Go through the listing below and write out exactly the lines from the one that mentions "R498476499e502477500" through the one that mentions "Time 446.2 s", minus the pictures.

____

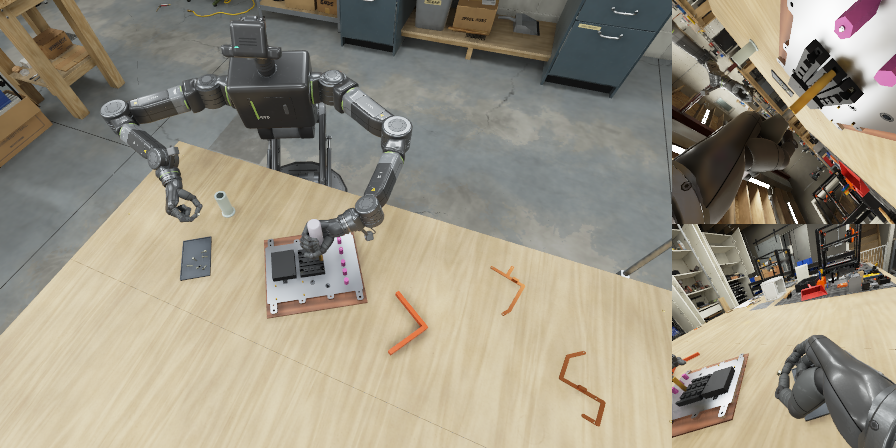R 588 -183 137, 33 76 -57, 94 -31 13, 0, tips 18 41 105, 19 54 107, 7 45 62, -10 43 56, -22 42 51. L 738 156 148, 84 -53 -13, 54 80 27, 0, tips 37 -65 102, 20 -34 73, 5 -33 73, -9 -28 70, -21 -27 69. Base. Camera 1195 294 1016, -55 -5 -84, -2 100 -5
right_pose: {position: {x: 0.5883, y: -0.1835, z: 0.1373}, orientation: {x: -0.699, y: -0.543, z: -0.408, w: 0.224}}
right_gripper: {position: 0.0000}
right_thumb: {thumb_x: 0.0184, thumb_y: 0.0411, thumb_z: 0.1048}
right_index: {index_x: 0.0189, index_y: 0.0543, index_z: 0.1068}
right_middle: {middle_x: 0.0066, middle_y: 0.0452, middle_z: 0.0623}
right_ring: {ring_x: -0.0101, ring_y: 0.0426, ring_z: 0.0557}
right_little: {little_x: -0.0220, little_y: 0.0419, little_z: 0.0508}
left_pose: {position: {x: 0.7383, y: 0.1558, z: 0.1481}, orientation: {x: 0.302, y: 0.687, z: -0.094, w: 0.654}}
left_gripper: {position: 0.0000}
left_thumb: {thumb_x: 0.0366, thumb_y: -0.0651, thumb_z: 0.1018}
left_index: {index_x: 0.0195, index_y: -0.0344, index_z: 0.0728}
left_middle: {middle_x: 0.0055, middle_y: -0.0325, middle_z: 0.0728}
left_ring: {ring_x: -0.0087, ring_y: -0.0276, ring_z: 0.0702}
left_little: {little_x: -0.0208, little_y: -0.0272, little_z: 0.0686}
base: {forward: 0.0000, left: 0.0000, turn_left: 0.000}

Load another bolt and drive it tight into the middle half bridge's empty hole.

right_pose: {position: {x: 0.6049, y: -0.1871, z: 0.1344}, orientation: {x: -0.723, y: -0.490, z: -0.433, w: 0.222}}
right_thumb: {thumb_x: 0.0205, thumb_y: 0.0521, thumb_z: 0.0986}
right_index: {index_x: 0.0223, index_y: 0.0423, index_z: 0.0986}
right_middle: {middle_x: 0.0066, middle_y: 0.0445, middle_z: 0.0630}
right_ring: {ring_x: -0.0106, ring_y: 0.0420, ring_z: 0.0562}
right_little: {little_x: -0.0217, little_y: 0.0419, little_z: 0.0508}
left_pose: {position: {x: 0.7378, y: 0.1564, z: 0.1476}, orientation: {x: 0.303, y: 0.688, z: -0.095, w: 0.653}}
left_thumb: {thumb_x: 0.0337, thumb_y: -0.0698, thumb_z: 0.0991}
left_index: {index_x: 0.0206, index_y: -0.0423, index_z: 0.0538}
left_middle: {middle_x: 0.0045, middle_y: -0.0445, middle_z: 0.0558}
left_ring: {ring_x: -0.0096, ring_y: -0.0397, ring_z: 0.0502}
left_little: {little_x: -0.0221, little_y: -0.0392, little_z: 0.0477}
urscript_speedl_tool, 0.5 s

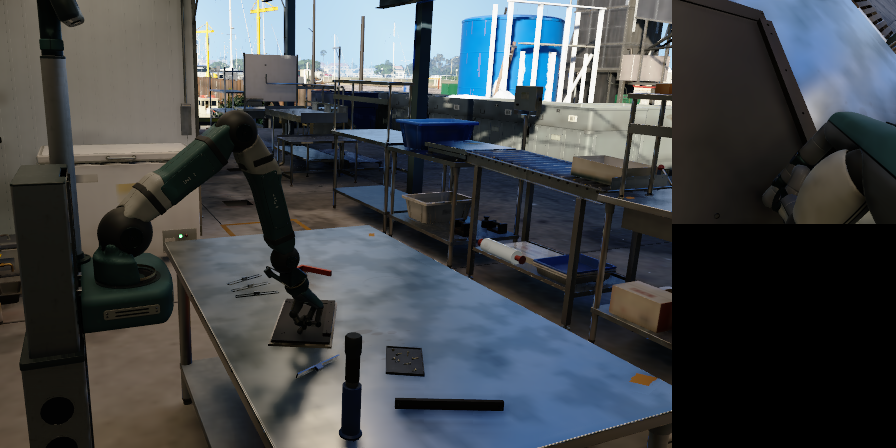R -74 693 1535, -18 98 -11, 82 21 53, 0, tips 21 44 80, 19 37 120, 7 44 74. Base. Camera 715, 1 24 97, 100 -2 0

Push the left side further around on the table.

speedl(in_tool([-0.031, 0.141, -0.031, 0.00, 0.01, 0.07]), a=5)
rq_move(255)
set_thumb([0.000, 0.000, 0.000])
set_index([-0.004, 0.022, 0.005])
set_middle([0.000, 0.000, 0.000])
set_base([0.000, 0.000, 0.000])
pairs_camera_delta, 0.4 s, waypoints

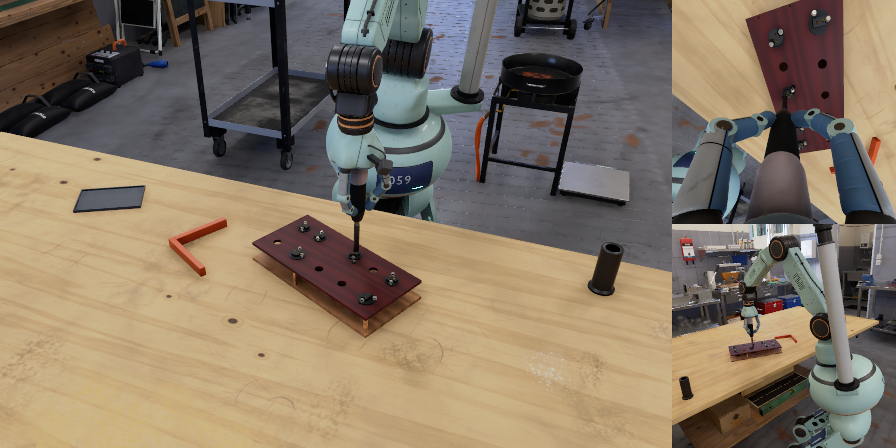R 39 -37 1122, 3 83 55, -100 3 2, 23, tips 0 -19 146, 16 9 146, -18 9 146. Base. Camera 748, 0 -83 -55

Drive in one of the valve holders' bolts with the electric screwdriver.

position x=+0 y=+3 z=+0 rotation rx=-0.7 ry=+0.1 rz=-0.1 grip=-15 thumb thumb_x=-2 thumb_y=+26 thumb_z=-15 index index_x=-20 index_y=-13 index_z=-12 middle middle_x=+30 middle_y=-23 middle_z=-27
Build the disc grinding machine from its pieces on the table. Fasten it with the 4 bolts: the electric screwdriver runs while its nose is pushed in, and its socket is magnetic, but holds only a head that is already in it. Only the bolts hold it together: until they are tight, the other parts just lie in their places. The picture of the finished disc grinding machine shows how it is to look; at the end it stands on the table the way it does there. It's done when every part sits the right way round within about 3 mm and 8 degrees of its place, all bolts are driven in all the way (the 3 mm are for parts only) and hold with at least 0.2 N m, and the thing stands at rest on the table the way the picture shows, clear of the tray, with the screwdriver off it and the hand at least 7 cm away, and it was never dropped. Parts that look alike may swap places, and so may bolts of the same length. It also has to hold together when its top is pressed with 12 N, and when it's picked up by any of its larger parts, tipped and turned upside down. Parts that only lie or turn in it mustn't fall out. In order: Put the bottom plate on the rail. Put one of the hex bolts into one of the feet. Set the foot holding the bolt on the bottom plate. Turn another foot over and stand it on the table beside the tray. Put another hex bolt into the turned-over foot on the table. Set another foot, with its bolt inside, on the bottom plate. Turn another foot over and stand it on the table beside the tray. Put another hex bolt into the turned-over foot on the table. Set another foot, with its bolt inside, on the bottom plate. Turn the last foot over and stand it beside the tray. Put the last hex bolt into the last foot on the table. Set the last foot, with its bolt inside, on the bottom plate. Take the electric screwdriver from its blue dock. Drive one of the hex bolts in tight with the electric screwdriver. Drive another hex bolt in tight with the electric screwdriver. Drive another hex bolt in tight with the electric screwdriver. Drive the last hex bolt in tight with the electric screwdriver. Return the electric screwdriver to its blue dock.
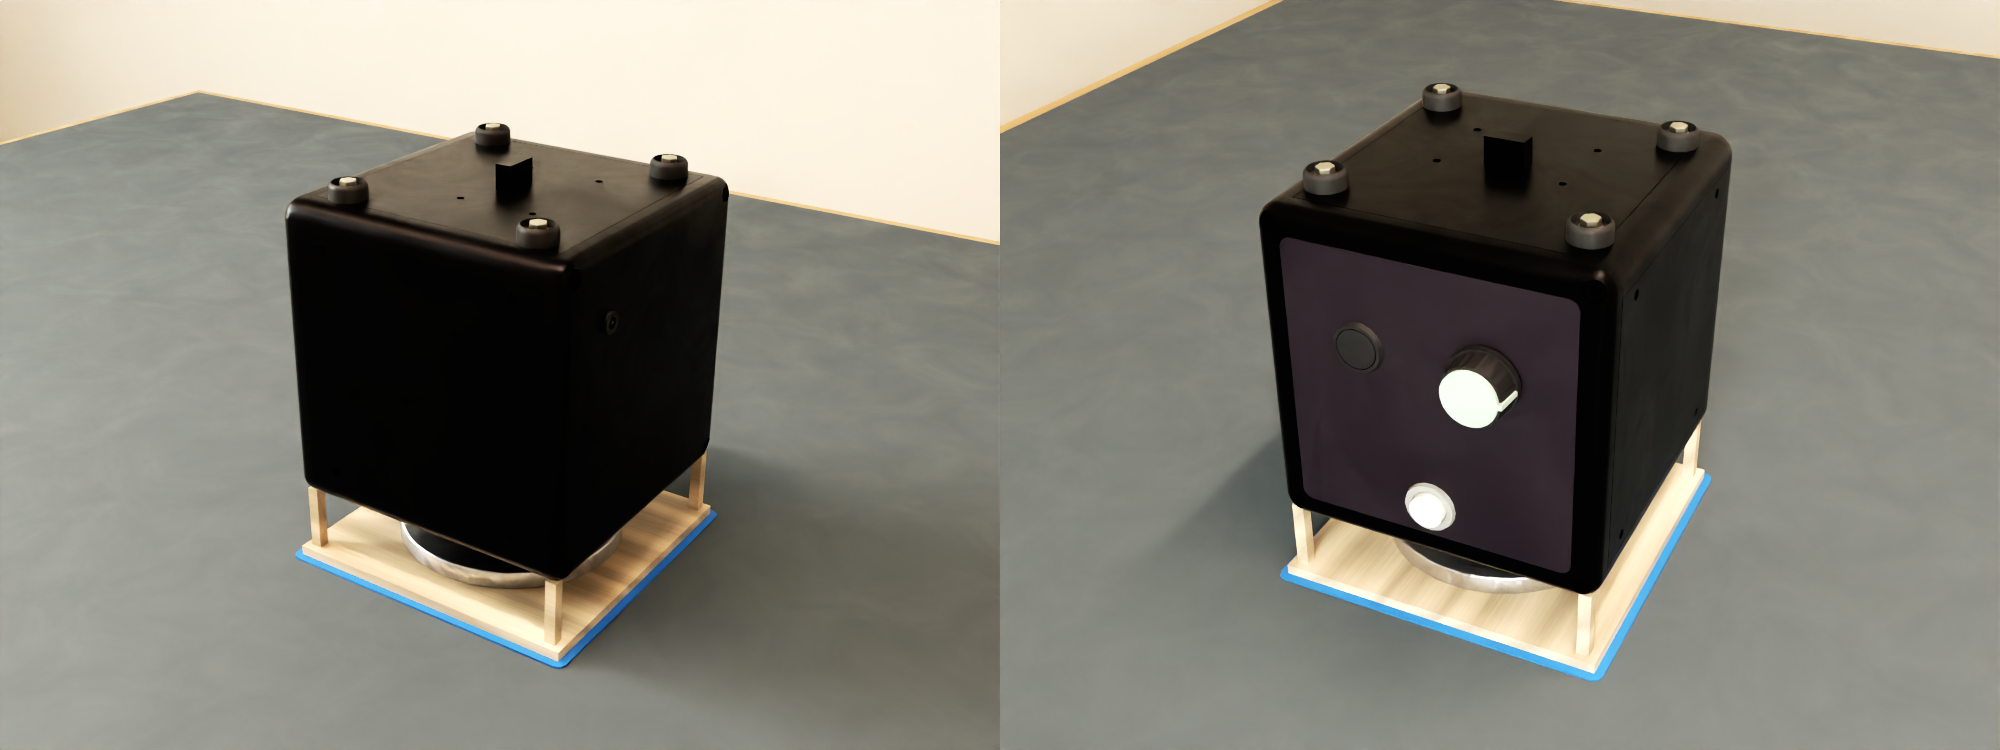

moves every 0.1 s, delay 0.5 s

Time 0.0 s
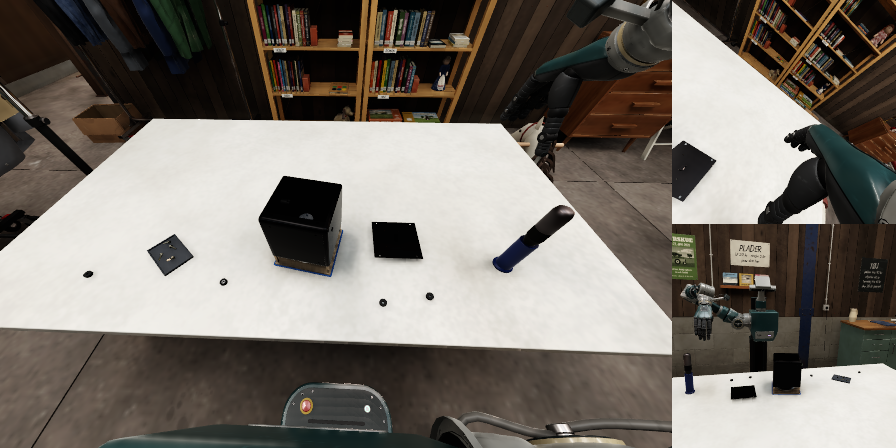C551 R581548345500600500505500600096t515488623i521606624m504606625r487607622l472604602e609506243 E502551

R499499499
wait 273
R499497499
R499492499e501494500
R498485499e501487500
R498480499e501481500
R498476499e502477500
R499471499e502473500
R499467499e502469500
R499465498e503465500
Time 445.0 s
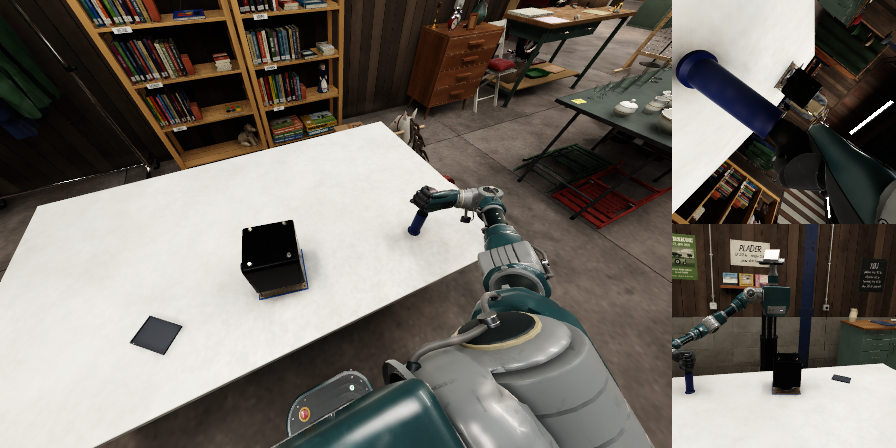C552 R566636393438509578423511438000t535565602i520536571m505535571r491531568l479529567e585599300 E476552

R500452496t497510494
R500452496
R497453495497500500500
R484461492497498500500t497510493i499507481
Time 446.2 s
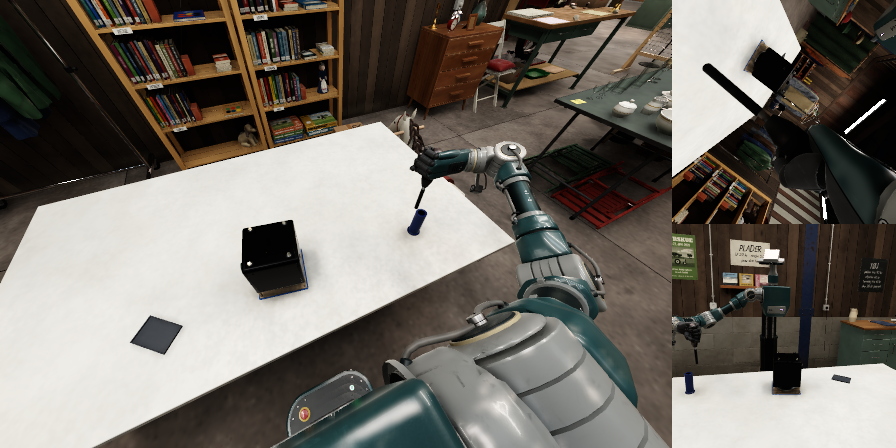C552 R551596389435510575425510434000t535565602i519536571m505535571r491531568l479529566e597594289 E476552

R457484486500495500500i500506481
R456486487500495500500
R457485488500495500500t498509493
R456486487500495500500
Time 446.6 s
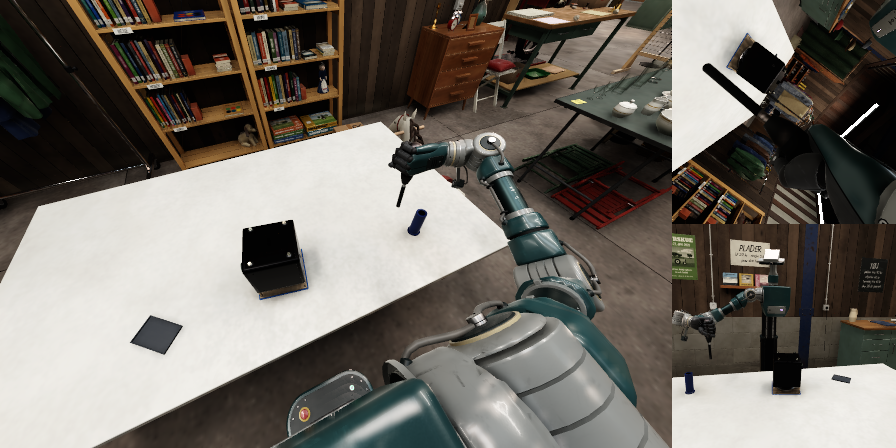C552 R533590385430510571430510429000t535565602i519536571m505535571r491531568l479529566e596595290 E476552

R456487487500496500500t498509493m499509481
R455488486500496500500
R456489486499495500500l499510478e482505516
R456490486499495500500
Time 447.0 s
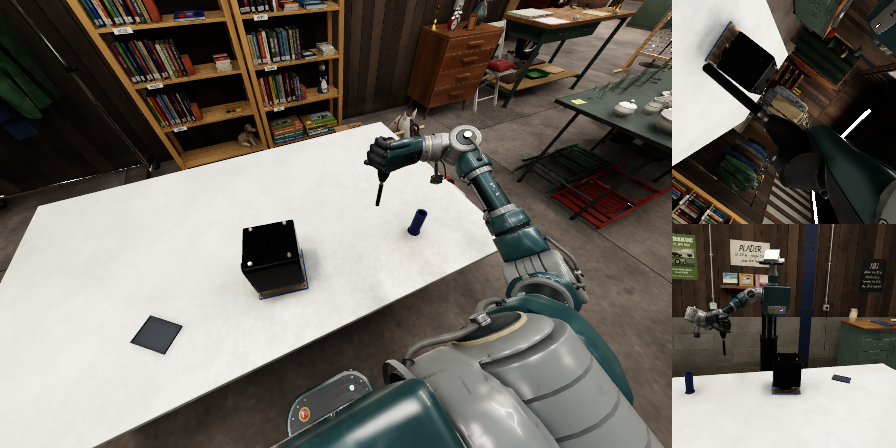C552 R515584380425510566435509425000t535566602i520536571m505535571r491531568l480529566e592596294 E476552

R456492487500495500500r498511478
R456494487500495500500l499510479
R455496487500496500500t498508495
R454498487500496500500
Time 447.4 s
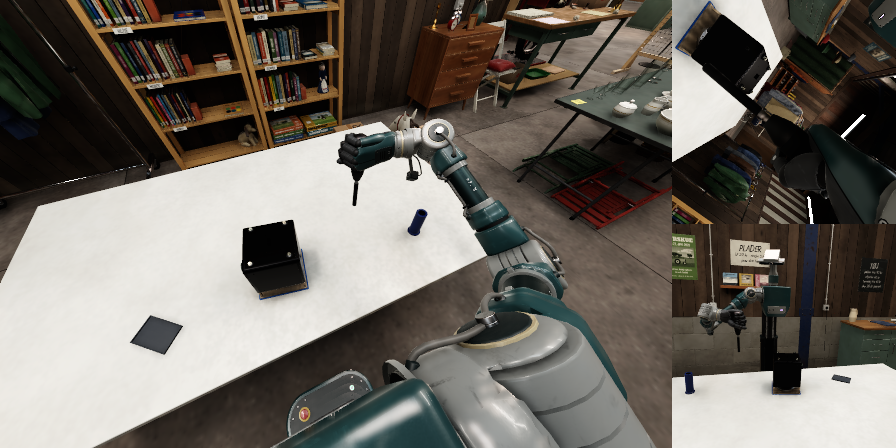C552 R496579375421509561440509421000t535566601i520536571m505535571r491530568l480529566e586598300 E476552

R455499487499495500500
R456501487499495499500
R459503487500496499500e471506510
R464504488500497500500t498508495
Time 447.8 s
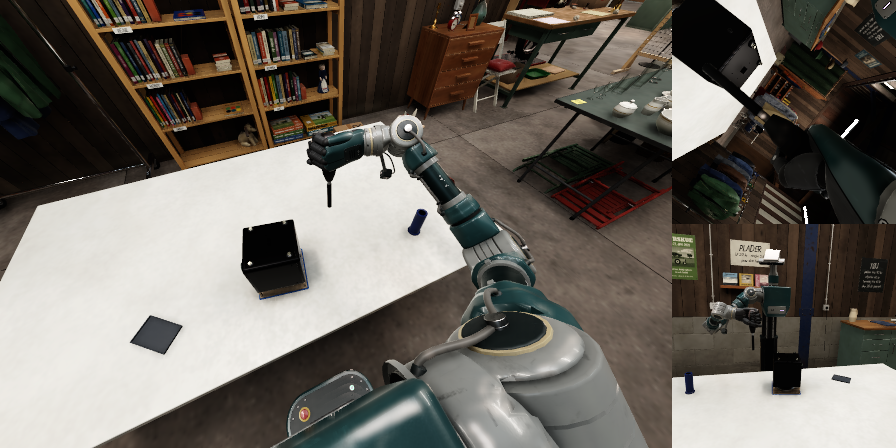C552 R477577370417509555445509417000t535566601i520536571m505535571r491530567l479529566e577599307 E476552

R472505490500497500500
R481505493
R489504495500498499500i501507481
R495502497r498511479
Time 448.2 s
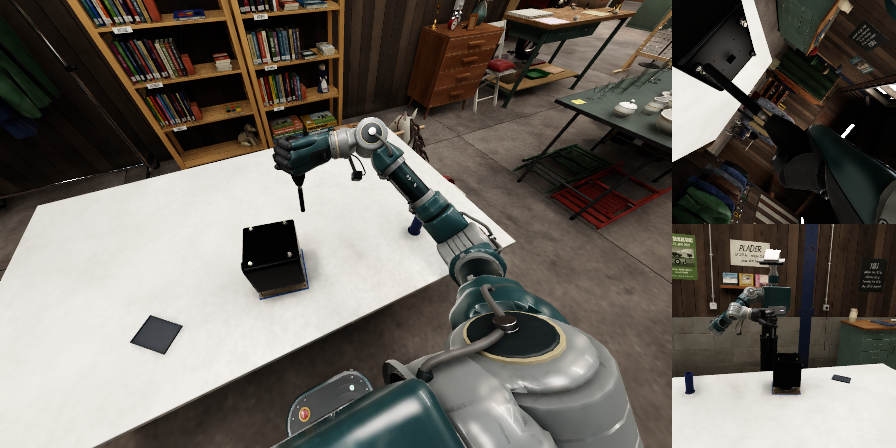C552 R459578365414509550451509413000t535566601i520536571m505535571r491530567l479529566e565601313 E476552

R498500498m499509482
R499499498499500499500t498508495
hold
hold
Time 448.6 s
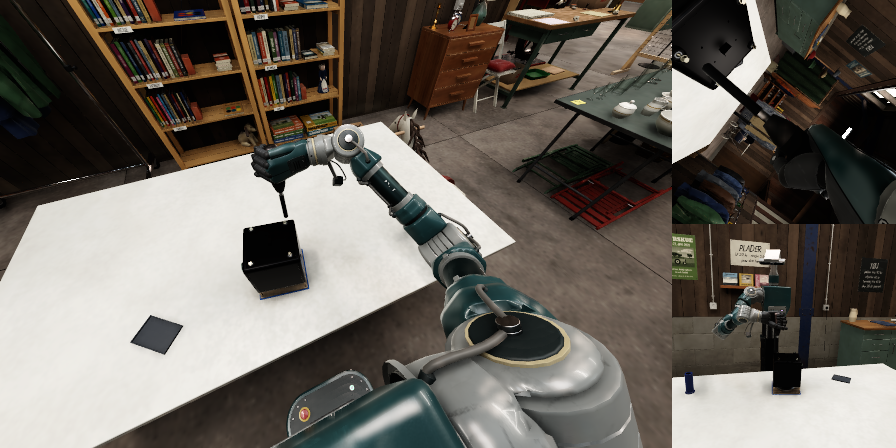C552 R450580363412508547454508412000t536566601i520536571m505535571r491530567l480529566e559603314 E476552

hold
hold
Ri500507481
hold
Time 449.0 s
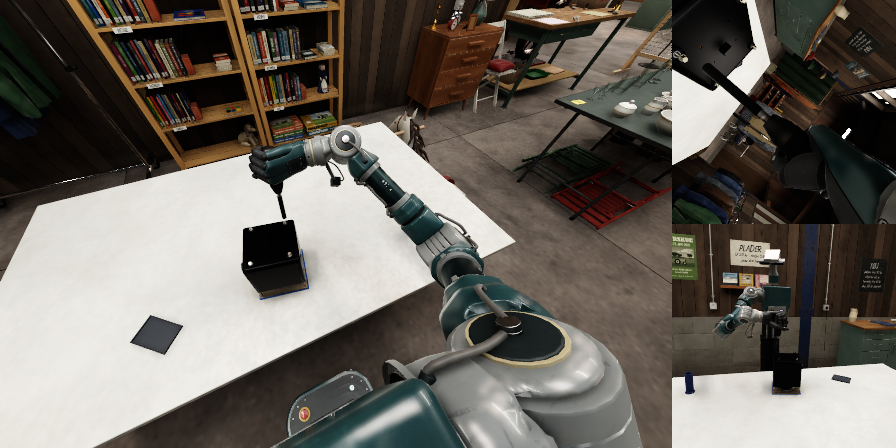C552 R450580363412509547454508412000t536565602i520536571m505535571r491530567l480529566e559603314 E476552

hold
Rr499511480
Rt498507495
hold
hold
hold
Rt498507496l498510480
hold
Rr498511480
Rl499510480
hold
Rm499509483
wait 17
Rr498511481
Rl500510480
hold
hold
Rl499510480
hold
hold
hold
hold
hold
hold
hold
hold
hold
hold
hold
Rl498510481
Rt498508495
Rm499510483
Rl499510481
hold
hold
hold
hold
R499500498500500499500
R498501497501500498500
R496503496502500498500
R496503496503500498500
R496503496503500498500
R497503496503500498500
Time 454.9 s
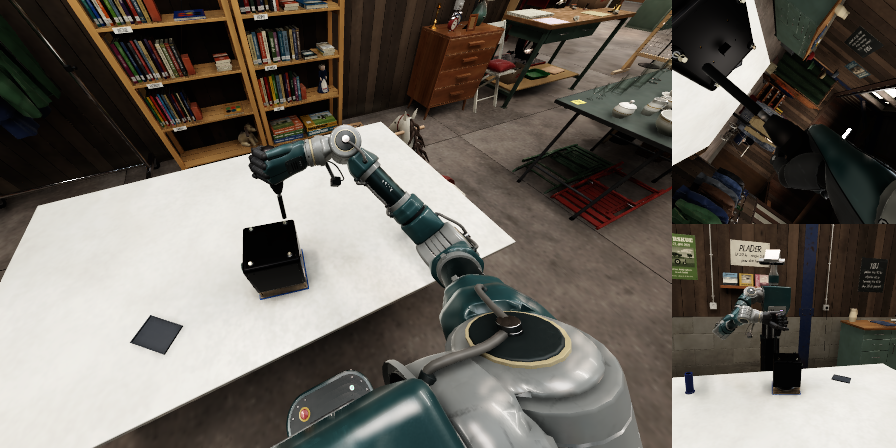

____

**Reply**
R498476499e502477500
R499471499e502473500
R499467499e502469500
R499465498e503465500
Time 445.0 s
C552 R566636393438509578423511438000t535565602i520536571m505535571r491531568l479529567e585599300 E476552

R500452496t497510494
R500452496
R497453495497500500500
R484461492497498500500t497510493i499507481
Time 446.2 s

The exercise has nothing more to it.